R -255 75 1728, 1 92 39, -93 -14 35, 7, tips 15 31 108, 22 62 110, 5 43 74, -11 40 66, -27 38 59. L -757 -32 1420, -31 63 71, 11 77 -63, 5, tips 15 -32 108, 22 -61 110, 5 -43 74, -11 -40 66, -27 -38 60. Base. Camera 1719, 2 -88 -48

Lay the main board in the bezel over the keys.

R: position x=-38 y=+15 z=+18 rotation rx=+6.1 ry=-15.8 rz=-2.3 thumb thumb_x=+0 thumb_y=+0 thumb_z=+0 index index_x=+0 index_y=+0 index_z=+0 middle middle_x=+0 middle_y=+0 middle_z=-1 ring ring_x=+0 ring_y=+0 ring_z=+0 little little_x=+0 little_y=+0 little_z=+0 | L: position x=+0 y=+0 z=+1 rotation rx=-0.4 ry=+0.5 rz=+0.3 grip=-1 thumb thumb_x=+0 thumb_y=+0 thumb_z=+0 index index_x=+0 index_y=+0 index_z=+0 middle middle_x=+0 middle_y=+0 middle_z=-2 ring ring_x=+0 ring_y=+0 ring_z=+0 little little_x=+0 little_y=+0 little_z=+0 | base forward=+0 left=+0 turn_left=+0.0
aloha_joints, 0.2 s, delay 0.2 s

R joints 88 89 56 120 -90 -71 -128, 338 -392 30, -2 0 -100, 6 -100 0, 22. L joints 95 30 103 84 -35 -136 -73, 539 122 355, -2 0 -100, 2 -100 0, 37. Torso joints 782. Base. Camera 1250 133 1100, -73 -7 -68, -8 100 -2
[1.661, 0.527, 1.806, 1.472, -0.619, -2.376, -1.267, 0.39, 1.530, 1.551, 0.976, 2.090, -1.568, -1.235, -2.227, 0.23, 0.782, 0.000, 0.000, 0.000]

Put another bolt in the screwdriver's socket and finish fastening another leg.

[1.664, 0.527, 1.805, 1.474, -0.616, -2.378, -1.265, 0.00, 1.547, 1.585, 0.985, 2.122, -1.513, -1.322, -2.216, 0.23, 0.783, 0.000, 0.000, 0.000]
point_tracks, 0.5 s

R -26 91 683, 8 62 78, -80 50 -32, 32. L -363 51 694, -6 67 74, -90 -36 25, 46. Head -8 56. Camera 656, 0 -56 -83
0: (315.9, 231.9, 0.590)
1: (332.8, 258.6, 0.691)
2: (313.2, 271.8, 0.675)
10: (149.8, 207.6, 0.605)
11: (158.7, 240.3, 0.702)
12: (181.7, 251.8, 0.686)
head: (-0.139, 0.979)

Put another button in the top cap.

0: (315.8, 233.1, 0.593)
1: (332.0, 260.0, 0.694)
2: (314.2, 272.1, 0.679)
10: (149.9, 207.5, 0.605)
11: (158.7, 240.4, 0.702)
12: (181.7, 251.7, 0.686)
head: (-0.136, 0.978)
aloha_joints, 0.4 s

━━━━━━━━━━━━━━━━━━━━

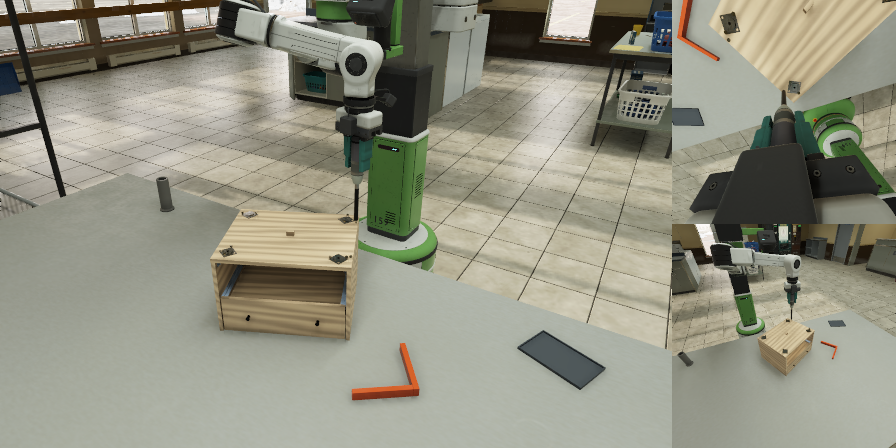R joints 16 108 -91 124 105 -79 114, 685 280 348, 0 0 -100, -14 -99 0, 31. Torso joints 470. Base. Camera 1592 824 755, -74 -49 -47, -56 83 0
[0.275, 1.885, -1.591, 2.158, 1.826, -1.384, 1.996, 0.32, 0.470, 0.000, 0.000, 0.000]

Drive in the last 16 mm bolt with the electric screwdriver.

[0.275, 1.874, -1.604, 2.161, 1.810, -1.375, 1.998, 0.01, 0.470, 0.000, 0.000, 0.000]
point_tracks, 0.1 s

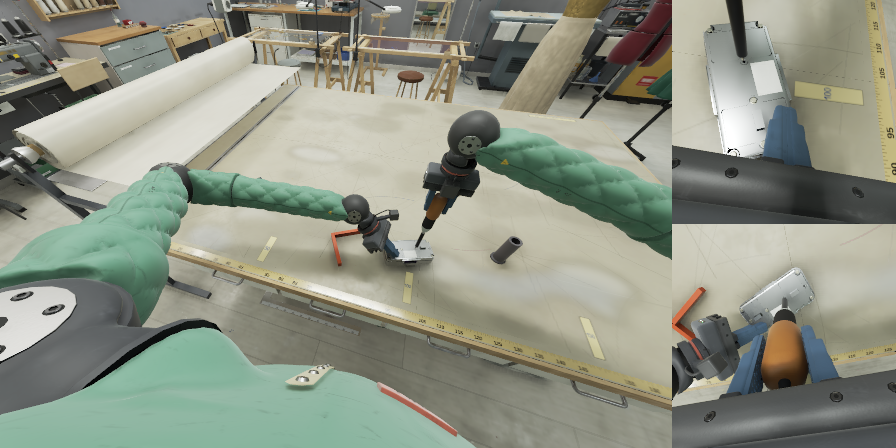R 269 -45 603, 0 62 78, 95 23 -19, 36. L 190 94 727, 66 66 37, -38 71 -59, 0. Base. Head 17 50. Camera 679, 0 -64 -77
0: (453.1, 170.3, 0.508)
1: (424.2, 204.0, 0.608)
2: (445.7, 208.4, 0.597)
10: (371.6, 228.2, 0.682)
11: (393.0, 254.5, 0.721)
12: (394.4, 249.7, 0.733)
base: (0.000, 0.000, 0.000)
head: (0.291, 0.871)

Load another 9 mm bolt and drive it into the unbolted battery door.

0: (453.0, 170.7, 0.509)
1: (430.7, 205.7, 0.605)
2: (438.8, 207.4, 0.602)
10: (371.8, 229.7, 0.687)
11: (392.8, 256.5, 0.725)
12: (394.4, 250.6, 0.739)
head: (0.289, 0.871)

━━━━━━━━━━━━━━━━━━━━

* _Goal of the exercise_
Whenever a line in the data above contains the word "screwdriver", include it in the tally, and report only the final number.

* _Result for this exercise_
2